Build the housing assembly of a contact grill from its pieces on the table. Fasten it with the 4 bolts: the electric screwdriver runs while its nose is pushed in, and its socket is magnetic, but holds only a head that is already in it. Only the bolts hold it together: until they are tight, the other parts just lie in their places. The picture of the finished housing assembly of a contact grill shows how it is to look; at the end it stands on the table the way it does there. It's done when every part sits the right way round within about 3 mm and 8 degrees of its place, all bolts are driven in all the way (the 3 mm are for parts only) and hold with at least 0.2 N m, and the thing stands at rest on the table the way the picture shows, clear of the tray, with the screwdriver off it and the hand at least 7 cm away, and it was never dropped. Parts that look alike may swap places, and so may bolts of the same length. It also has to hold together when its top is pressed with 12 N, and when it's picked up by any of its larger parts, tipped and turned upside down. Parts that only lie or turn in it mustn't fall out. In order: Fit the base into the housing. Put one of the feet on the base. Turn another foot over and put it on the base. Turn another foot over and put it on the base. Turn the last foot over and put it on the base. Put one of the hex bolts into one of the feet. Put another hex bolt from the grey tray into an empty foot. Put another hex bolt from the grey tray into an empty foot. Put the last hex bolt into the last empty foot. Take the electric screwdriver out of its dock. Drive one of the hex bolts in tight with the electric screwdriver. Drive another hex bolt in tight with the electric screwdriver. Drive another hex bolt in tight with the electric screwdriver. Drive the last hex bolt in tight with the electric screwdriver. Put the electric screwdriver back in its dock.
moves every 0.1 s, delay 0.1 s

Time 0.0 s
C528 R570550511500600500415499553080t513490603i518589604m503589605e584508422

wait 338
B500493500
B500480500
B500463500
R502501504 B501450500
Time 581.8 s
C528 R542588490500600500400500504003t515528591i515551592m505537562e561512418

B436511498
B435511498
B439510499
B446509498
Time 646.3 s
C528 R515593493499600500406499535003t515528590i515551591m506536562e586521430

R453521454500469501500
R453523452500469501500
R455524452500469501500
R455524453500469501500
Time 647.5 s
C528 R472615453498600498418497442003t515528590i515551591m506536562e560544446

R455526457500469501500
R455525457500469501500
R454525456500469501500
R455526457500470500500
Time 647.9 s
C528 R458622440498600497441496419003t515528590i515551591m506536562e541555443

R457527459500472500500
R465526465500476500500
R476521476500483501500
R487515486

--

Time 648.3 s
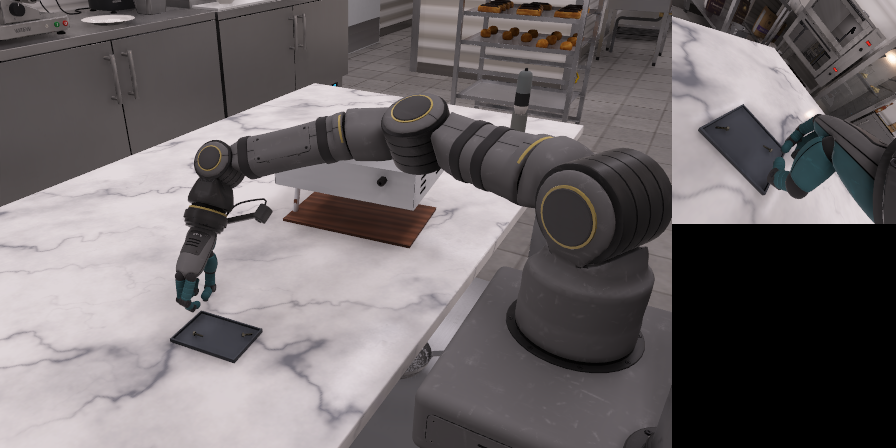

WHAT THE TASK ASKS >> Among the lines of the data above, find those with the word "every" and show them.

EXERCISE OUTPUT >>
Build the housing assembly of a contact grill from its pieces on the table. Fasten it with the 4 bolts: the electric screwdriver runs while its nose is pushed in, and its socket is magnetic, but holds only a head that is already in it. Only the bolts hold it together: until they are tight, the other parts just lie in their places. The picture of the finished housing assembly of a contact grill shows how it is to look; at the end it stands on the table the way it does there. It's done when every part sits the right way round within about 3 mm and 8 degrees of its place, all bolts are driven in all the way (the 3 mm are for parts only) and hold with at least 0.2 N m, and the thing stands at rest on the table the way the picture shows, clear of the tray, with the screwdriver off it and the hand at least 7 cm away, and it was never dropped. Parts that look alike may swap places, and so may bolts of the same length. It also has to hold together when its top is pressed with 12 N, and when it's picked up by any of its larger parts, tipped and turned upside down. Parts that only lie or turn in it mustn't fall out. In order: Fit the base into the housing. Put one of the feet on the base. Turn another foot over and put it on the base. Turn another foot over and put it on the base. Turn the last foot over and put it on the base. Put one of the hex bolts into one of the feet. Put another hex bolt from the grey tray into an empty foot. Put another hex bolt from the grey tray into an empty foot. Put the last hex bolt into the last empty foot. Take the electric screwdriver out of its dock. Drive one of the hex bolts in tight with the electric screwdriver. Drive another hex bolt in tight with the electric screwdriver. Drive another hex bolt in tight with the electric screwdriver. Drive the last hex bolt in tight with the electric screwdriver. Put the electric screwdriver back in its dock.
moves every 0.1 s, delay 0.1 s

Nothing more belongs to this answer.